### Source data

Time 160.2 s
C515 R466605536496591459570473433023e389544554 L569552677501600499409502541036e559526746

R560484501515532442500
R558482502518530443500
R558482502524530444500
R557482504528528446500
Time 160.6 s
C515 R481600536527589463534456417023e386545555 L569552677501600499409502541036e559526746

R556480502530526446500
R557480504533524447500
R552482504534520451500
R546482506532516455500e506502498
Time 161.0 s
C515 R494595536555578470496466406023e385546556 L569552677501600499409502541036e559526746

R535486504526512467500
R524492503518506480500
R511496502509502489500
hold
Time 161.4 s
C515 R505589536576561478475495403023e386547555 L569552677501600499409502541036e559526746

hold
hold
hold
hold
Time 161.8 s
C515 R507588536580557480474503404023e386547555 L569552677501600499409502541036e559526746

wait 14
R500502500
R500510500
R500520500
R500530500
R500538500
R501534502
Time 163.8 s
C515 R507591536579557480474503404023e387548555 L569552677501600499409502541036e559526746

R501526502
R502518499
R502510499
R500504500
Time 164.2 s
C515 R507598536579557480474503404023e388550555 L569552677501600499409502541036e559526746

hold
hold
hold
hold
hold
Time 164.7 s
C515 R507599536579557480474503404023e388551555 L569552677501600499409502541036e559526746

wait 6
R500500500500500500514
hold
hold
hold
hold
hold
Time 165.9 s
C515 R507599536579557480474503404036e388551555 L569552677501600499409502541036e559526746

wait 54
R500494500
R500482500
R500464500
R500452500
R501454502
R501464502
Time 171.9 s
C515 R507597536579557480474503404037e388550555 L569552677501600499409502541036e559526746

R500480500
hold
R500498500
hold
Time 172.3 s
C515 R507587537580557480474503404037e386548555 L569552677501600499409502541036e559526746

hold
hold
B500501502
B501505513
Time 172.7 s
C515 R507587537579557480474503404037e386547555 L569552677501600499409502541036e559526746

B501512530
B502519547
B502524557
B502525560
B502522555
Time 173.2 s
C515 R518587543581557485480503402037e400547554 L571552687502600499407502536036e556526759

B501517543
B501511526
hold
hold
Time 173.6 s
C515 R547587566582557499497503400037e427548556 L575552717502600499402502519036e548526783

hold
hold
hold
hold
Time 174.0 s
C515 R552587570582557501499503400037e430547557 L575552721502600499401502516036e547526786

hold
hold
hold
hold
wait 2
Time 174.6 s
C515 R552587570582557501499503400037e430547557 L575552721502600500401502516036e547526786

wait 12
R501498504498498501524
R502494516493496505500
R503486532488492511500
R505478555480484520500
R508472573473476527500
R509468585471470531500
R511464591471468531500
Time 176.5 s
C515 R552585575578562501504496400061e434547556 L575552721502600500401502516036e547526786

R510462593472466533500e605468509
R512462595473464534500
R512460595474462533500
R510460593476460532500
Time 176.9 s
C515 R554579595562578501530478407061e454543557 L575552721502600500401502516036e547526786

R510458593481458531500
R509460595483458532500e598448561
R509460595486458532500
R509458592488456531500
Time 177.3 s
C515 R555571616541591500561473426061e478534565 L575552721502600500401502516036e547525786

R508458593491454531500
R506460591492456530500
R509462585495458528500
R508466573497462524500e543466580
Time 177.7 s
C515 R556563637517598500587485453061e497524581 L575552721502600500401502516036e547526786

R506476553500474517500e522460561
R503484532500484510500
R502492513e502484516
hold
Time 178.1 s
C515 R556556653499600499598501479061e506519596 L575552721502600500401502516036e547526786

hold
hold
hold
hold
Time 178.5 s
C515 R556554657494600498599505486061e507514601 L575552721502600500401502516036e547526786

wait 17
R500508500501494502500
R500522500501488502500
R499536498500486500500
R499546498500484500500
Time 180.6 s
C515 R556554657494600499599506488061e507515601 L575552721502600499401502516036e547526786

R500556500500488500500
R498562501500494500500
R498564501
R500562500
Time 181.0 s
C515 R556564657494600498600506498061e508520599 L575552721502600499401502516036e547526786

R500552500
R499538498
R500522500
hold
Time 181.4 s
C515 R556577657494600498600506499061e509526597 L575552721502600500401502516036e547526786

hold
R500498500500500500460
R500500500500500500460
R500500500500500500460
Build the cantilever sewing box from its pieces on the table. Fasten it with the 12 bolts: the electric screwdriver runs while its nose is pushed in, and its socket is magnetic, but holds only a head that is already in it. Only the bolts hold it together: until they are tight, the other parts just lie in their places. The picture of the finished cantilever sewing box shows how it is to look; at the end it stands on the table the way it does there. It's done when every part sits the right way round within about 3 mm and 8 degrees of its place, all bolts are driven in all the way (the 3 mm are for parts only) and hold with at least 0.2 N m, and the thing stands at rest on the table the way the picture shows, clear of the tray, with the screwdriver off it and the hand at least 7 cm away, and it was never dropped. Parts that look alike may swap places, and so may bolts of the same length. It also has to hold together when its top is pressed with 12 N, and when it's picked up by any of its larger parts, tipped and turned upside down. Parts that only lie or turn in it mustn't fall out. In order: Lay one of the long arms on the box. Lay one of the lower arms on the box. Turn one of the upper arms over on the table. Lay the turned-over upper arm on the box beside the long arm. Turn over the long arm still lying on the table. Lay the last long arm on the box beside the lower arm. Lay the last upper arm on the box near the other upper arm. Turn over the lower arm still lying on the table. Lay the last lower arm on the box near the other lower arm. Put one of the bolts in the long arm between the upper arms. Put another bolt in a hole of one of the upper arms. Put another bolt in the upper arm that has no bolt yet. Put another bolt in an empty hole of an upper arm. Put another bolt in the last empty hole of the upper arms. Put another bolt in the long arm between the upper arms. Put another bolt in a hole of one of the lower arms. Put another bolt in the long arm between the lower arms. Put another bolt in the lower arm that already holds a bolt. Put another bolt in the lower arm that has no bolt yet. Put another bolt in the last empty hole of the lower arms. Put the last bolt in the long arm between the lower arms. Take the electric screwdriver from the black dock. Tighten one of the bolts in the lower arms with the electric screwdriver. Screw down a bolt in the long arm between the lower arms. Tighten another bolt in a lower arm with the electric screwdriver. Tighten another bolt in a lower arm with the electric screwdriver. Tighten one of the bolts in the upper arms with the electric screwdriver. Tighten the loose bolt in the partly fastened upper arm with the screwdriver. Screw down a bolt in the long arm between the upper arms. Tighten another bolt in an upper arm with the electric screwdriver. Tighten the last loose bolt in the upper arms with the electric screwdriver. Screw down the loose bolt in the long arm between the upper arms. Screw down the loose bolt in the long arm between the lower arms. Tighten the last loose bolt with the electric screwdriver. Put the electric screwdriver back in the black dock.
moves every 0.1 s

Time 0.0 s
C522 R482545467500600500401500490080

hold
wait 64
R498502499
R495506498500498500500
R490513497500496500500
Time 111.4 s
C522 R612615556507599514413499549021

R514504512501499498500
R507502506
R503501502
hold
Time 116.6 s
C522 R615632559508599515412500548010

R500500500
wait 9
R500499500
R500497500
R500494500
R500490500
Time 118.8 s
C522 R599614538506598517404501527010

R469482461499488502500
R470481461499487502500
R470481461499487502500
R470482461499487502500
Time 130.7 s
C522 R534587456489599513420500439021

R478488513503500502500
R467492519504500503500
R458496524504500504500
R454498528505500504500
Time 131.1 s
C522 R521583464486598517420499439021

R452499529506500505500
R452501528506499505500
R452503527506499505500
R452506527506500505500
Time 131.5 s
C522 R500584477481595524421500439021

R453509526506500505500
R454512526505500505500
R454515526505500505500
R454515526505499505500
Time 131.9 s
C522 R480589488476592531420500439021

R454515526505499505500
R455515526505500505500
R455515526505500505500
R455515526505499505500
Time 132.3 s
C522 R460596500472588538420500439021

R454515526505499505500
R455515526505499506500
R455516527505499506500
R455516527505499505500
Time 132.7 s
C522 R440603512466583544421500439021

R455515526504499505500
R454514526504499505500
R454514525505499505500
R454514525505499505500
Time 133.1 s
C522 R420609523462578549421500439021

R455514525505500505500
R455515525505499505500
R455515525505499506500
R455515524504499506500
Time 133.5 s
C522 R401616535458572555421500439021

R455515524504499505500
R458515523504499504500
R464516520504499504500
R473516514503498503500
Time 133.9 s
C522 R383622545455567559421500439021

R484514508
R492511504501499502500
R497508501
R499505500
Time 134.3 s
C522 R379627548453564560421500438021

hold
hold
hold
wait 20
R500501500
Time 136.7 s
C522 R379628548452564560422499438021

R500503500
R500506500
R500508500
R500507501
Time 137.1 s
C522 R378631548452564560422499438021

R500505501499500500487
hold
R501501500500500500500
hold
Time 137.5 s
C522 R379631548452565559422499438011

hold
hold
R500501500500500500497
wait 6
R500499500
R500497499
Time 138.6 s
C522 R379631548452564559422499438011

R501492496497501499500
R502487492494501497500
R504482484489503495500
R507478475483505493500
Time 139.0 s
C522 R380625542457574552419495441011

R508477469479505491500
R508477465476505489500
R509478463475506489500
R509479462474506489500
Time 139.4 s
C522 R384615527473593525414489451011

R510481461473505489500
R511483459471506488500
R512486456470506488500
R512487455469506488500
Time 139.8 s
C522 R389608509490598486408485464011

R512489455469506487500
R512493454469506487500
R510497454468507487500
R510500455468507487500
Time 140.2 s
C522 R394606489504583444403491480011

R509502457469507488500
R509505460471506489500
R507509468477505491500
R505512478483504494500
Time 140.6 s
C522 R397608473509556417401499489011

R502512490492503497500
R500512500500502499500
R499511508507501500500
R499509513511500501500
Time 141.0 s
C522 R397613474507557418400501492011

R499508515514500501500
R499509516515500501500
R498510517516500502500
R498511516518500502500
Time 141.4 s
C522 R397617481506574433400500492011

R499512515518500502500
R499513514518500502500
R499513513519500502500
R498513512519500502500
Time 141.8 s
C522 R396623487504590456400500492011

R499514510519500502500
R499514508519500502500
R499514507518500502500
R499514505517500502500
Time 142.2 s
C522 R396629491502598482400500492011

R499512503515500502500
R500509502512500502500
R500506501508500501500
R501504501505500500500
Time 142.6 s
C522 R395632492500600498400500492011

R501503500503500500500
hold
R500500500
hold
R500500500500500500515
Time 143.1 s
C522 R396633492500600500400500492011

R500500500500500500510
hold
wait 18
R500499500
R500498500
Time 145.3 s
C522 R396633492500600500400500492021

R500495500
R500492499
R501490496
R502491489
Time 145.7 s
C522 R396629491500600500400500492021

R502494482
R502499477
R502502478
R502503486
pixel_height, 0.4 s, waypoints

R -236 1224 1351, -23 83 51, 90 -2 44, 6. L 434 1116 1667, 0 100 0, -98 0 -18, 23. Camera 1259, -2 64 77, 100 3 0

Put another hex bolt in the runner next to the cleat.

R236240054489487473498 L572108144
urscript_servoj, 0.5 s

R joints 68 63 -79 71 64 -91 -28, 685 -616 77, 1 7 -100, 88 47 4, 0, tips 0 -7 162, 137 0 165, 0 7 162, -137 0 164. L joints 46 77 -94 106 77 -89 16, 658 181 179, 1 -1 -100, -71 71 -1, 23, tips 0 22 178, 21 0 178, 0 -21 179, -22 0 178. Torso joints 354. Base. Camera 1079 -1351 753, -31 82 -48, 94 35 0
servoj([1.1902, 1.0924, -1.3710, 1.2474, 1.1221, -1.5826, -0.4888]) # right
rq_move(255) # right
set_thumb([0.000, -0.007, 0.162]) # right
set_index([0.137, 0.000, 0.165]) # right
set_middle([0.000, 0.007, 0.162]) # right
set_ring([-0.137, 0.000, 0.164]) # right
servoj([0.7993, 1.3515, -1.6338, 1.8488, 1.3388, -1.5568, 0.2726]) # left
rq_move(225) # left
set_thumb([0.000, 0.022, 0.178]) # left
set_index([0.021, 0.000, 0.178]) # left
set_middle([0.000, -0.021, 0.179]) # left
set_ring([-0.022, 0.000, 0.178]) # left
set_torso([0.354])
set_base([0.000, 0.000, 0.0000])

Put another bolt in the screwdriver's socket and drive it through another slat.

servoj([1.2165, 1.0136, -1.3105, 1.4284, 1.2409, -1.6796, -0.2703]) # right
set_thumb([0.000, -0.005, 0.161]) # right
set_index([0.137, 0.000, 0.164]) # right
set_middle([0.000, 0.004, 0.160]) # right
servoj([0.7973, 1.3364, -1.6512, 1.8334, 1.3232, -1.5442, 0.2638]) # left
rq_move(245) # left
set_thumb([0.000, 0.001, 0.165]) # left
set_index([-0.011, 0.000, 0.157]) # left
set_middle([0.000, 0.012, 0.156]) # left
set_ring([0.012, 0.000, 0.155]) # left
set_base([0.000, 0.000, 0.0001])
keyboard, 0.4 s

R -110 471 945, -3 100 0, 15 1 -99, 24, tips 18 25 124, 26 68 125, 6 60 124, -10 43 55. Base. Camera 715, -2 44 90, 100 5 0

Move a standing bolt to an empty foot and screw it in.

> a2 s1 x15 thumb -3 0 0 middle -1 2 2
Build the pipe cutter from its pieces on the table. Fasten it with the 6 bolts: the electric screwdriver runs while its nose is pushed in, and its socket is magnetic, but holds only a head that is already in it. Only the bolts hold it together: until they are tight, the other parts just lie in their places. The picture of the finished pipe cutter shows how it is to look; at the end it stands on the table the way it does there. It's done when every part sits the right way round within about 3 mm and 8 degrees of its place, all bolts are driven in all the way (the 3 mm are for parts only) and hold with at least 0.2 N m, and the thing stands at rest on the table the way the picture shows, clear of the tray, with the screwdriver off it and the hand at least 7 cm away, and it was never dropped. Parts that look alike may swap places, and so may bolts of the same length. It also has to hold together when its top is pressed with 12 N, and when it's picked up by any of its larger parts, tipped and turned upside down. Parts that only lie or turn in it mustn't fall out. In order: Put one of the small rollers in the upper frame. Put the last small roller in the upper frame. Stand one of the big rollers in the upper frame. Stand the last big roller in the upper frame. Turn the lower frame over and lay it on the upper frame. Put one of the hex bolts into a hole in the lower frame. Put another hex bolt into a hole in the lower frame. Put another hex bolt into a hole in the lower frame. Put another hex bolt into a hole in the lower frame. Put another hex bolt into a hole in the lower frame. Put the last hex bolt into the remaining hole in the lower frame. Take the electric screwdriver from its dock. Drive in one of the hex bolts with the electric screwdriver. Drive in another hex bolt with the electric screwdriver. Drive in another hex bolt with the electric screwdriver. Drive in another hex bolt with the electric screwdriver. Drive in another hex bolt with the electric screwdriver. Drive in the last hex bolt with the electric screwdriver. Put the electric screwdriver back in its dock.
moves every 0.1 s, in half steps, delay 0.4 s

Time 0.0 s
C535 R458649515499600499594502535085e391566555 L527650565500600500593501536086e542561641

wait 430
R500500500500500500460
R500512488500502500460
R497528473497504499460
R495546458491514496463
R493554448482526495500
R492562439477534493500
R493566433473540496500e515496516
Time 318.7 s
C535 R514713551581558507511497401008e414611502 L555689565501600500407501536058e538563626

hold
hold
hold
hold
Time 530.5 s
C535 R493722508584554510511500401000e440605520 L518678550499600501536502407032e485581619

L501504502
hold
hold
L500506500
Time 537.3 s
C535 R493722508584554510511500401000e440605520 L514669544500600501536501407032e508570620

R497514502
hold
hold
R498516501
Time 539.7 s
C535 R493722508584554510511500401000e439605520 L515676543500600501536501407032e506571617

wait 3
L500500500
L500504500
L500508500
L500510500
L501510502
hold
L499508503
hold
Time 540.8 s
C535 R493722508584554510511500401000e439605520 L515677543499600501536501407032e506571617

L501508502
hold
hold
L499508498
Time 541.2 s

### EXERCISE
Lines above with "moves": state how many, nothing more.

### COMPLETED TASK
2